Training an AI model from scratch, even with existing datasets and help from friends, can be quite challenging. As we’ve seen in Understanding Neural Networks and Building Neural Networks on FPGAs, implementing the simplest embedded AI pipeline on hardware contains stumbling blocks every step of the way.
In this article, we’re going to look at a relatively new platform that does all of the heavy lifting for us, leaving the AI training complexities and convoluted compilation process to the experts. We’ll be experimenting with Edge Impulse using the Renesas RA8D1 evaluation kit for real-time edge AI image detection.
Upon entering the website you’ll, very quickly, discover a nice, relatively simple interface. It’s also a bonus that we get to log in using existing external accounts (e.g. Google) versus having to create a whole new account. We can do the complete model training from scratch or upload a model ourselves:
I prefer to take the model upload route because I know what I’m getting into. This is definitely the most advanced route but, luckily, I’ve prepared an example for you already here: https://gitlab.com/ai-examples/digit-recognition. Per the README you will need to install the pip package requirements using:
pip install -r requirements.txt
And then run:
python train_mnist.py
This will generate an onnx model for you that you can use to upload.
You can also run:
python test_mnist.py
to observe the model training results as well.
Running:
python generate_sample_images.py
generates a sample set of images that we will need to provide Edge Impulse for testing later on.
We can also add some test vectors in NumPy format (which was an artifact generated when we ran the above commands). Go ahead and upload the mnist_representative.npy file as well underneath the onnx upload button. At this point, the interface will provide progress to indicate that the model is being processed.
In the next step, we’ll need to fill in the model settings:
You can also take the opportunity to test your model using their platform (i.e. instead of running test_mnist.py from the repository). To do that, grab a sample image from the mnist_test_images folder (after you ran the commands above):
In this case, the results show it’s most likely a 7 (which is correct):
At this point, we can save the model and continue to the next step: deployment. In between configuring your model and deployment you can do all sorts of testing, retraining, or classification. Feel free to experiment with these features and play around with all the tools. For the purpose of this tutorial, we’re going to focus on the deployment to hardware next.

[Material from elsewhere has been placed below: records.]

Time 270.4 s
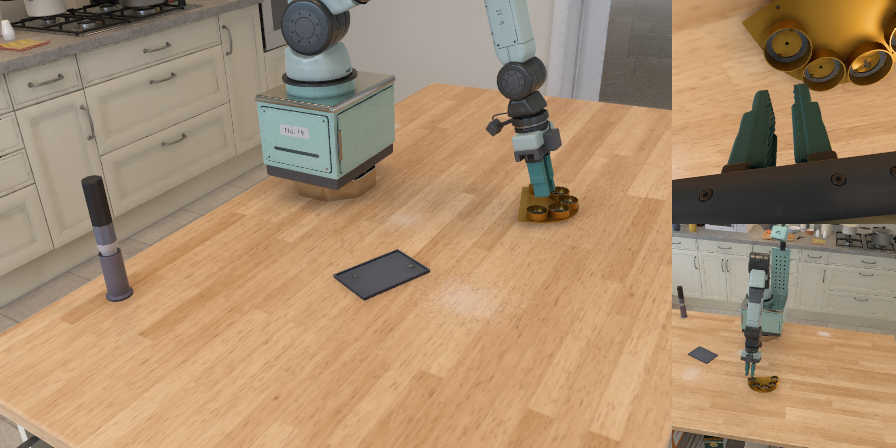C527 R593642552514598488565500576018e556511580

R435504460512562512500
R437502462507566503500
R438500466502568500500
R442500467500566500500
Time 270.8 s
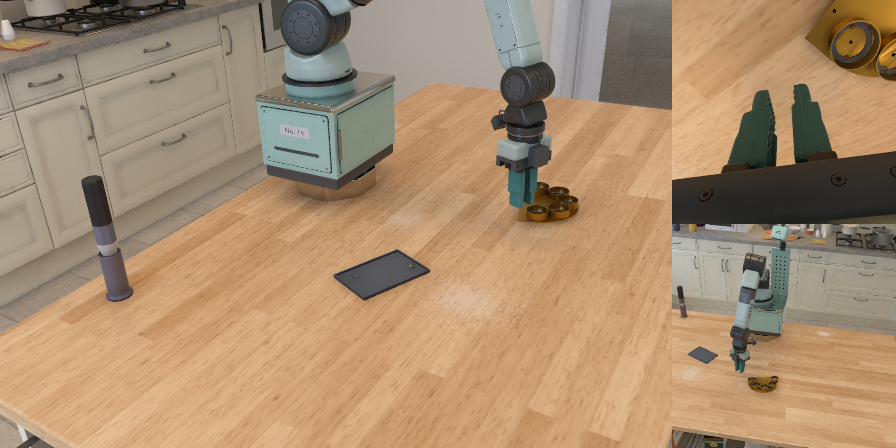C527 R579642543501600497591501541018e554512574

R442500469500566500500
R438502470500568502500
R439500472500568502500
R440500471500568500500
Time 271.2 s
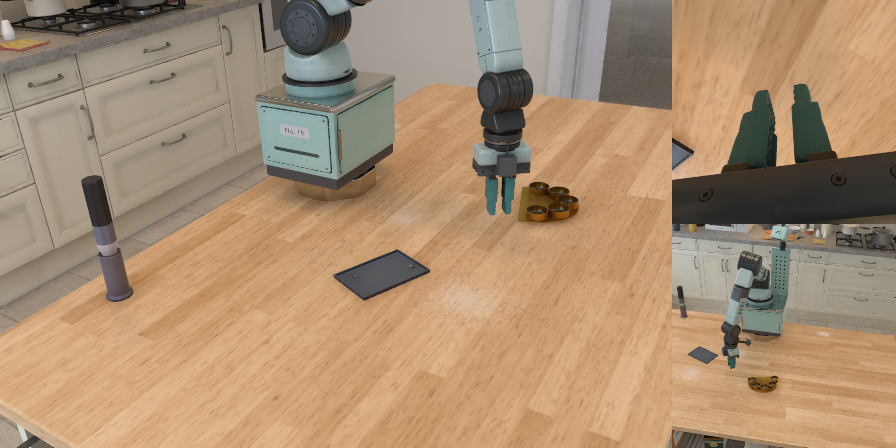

Before hitting the “Build” button in the deployment section, you can test the model on your computer with a camera or even your smartphone:
This example shows the model correctly being identified as the number “7.” This was done using my smartphone camera to take an image of a hand-drawn picture of the number seven.
After testing with your webcam or mobile phone, make sure you’ve selected the correct target board (the Renesas EK-RA8D1 in our case) and then hit the “Build” button. After the build process completes (which can take a while) you will be provided with a ZIP package containing all the necessary flash files to load up your development kit:
Keep in mind that you will need the J-Link software installed on your machine. At this point, you should be ready to plug in your board and run the flashing script. The folks at Edge Impulse were very thoughtful in that they provided us with flashing scripts for all three common operating systems: Windows, MacOS, and Linux. Run the “flash_” script per your operating system after plugging in your board. It will take a minute or two to flash the board but as soon as that happens you’ll see the screen refresh with a no-frills set of stats and camera display. Note: if the camera display is black, that probably means you forgot to take the cap off the camera.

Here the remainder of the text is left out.